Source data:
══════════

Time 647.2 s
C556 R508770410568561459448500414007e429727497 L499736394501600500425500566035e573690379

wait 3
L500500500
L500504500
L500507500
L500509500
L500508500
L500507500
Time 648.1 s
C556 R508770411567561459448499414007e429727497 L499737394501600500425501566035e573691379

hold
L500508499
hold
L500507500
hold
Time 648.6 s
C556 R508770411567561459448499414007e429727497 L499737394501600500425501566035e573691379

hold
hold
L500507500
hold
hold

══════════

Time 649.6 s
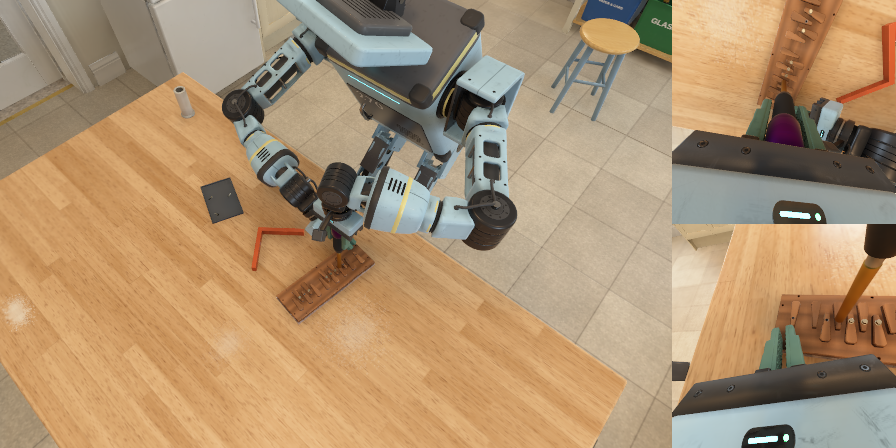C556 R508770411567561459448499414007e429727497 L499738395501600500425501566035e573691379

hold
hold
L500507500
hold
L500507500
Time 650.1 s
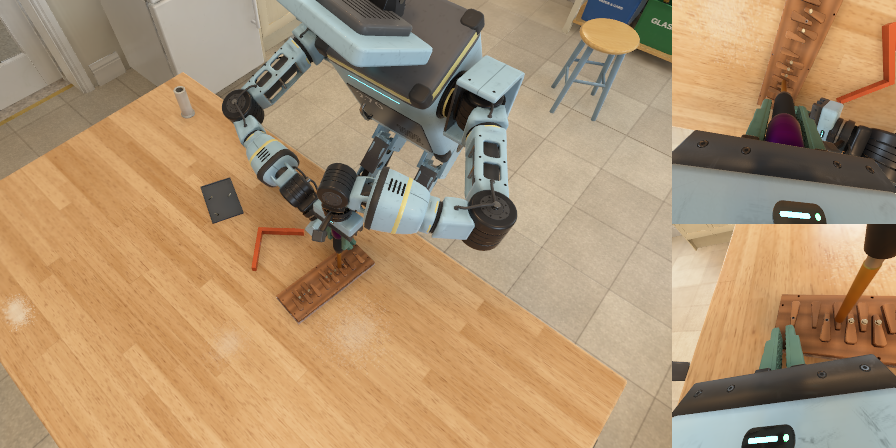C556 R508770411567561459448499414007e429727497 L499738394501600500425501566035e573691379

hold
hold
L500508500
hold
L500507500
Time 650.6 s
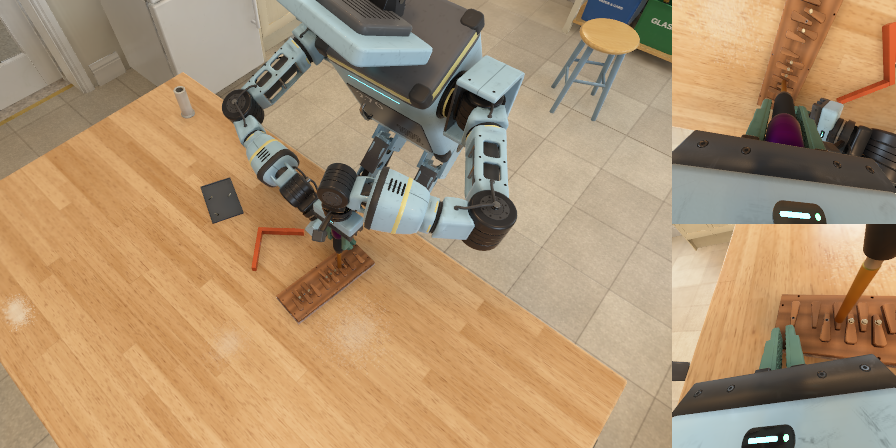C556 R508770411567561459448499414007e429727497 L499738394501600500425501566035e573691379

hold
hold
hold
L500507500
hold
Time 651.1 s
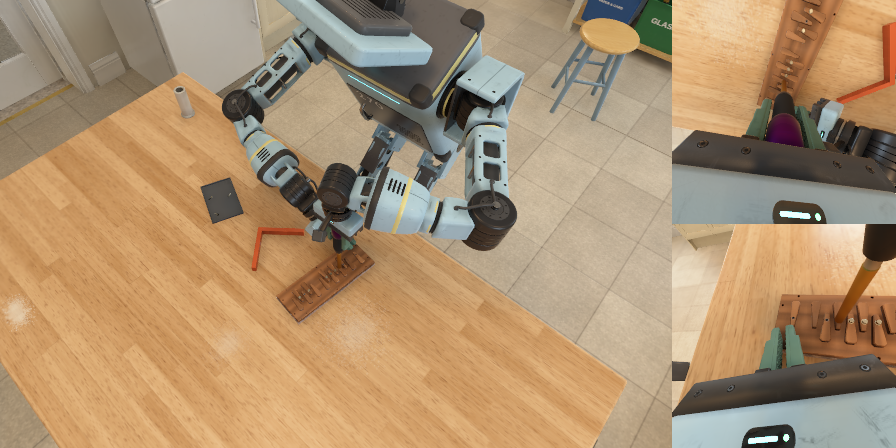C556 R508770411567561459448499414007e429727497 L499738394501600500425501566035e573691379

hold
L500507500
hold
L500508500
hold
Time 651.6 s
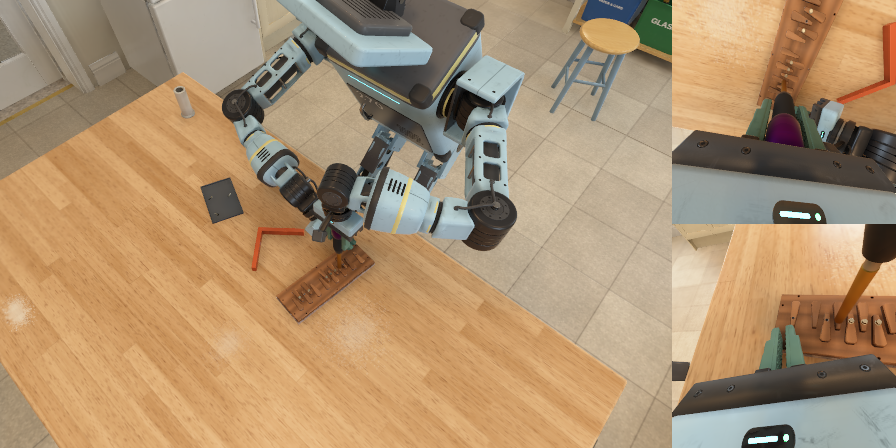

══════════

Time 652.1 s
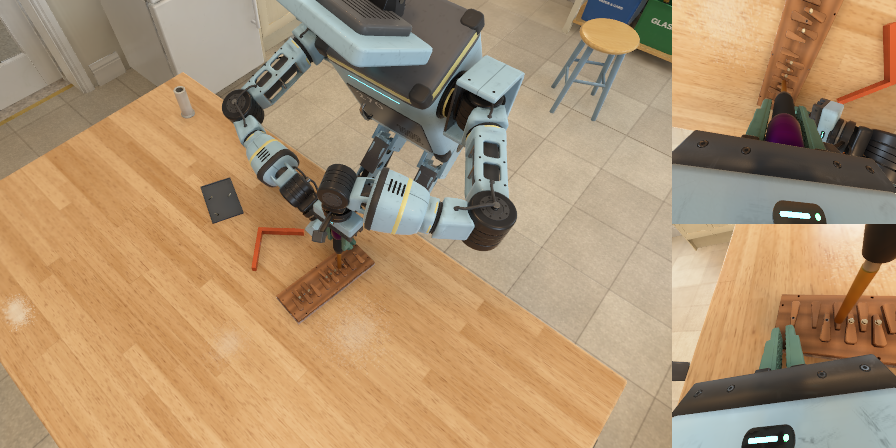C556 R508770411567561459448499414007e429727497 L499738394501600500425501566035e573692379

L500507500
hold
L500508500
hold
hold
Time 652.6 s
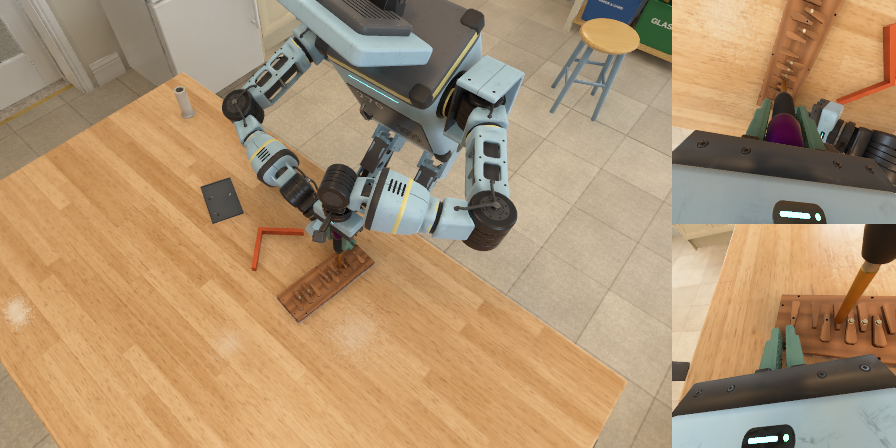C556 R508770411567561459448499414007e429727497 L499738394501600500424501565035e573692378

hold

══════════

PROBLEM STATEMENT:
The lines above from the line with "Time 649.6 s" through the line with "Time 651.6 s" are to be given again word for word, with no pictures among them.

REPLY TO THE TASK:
Time 649.6 s
C556 R508770411567561459448499414007e429727497 L499738395501600500425501566035e573691379

hold
hold
L500507500
hold
L500507500
Time 650.1 s
C556 R508770411567561459448499414007e429727497 L499738394501600500425501566035e573691379

hold
hold
L500508500
hold
L500507500
Time 650.6 s
C556 R508770411567561459448499414007e429727497 L499738394501600500425501566035e573691379

hold
hold
hold
L500507500
hold
Time 651.1 s
C556 R508770411567561459448499414007e429727497 L499738394501600500425501566035e573691379

hold
L500507500
hold
L500508500
hold
Time 651.6 s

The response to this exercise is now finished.